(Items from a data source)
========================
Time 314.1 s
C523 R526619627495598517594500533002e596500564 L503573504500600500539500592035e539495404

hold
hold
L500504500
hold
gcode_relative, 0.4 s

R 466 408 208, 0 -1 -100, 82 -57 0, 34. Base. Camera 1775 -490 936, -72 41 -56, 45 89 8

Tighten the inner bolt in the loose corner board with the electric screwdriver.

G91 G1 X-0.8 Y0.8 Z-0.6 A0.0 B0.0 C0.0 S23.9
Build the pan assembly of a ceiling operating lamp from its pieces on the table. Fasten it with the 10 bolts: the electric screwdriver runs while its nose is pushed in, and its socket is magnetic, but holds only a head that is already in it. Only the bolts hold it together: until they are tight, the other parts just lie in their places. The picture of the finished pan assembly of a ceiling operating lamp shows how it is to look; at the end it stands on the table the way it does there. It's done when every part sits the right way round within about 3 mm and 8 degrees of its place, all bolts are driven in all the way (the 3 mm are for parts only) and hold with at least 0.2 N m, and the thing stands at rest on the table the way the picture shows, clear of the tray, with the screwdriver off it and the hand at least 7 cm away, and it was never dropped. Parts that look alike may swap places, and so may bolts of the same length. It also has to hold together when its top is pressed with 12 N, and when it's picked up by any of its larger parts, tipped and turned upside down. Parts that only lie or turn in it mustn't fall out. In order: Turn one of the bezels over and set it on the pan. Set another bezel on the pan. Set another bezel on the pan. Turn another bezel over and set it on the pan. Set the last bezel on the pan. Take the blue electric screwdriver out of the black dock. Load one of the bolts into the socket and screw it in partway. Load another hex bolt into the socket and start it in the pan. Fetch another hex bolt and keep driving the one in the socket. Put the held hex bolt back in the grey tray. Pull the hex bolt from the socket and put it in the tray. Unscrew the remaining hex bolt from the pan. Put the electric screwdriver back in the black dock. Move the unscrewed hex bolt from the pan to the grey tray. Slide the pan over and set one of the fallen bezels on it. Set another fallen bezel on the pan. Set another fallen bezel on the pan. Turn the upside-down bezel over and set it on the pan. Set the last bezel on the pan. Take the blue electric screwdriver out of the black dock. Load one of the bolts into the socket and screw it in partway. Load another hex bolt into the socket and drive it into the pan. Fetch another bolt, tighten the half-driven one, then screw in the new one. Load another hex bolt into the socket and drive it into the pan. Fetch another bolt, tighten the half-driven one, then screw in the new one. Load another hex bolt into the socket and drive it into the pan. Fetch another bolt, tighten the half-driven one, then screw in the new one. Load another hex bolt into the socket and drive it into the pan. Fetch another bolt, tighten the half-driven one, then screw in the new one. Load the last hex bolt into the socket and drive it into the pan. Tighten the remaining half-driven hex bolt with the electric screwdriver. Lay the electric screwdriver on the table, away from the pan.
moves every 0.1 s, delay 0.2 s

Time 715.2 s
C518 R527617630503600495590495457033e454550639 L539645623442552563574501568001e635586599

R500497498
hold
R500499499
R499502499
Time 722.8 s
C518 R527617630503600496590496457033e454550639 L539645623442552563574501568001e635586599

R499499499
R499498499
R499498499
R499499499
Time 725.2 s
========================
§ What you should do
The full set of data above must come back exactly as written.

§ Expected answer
Time 314.1 s
C523 R526619627495598517594500533002e596500564 L503573504500600500539500592035e539495404

hold
hold
L500504500
hold
gcode_relative, 0.4 s

R 466 408 208, 0 -1 -100, 82 -57 0, 34. Base. Camera 1775 -490 936, -72 41 -56, 45 89 8

Tighten the inner bolt in the loose corner board with the electric screwdriver.

G91 G1 X-0.8 Y0.8 Z-0.6 A0.0 B0.0 C0.0 S23.9
Build the pan assembly of a ceiling operating lamp from its pieces on the table. Fasten it with the 10 bolts: the electric screwdriver runs while its nose is pushed in, and its socket is magnetic, but holds only a head that is already in it. Only the bolts hold it together: until they are tight, the other parts just lie in their places. The picture of the finished pan assembly of a ceiling operating lamp shows how it is to look; at the end it stands on the table the way it does there. It's done when every part sits the right way round within about 3 mm and 8 degrees of its place, all bolts are driven in all the way (the 3 mm are for parts only) and hold with at least 0.2 N m, and the thing stands at rest on the table the way the picture shows, clear of the tray, with the screwdriver off it and the hand at least 7 cm away, and it was never dropped. Parts that look alike may swap places, and so may bolts of the same length. It also has to hold together when its top is pressed with 12 N, and when it's picked up by any of its larger parts, tipped and turned upside down. Parts that only lie or turn in it mustn't fall out. In order: Turn one of the bezels over and set it on the pan. Set another bezel on the pan. Set another bezel on the pan. Turn another bezel over and set it on the pan. Set the last bezel on the pan. Take the blue electric screwdriver out of the black dock. Load one of the bolts into the socket and screw it in partway. Load another hex bolt into the socket and start it in the pan. Fetch another hex bolt and keep driving the one in the socket. Put the held hex bolt back in the grey tray. Pull the hex bolt from the socket and put it in the tray. Unscrew the remaining hex bolt from the pan. Put the electric screwdriver back in the black dock. Move the unscrewed hex bolt from the pan to the grey tray. Slide the pan over and set one of the fallen bezels on it. Set another fallen bezel on the pan. Set another fallen bezel on the pan. Turn the upside-down bezel over and set it on the pan. Set the last bezel on the pan. Take the blue electric screwdriver out of the black dock. Load one of the bolts into the socket and screw it in partway. Load another hex bolt into the socket and drive it into the pan. Fetch another bolt, tighten the half-driven one, then screw in the new one. Load another hex bolt into the socket and drive it into the pan. Fetch another bolt, tighten the half-driven one, then screw in the new one. Load another hex bolt into the socket and drive it into the pan. Fetch another bolt, tighten the half-driven one, then screw in the new one. Load another hex bolt into the socket and drive it into the pan. Fetch another bolt, tighten the half-driven one, then screw in the new one. Load the last hex bolt into the socket and drive it into the pan. Tighten the remaining half-driven hex bolt with the electric screwdriver. Lay the electric screwdriver on the table, away from the pan.
moves every 0.1 s, delay 0.2 s

Time 715.2 s
C518 R527617630503600495590495457033e454550639 L539645623442552563574501568001e635586599

R500497498
hold
R500499499
R499502499
Time 722.8 s
C518 R527617630503600496590496457033e454550639 L539645623442552563574501568001e635586599

R499499499
R499498499
R499498499
R499499499
Time 725.2 s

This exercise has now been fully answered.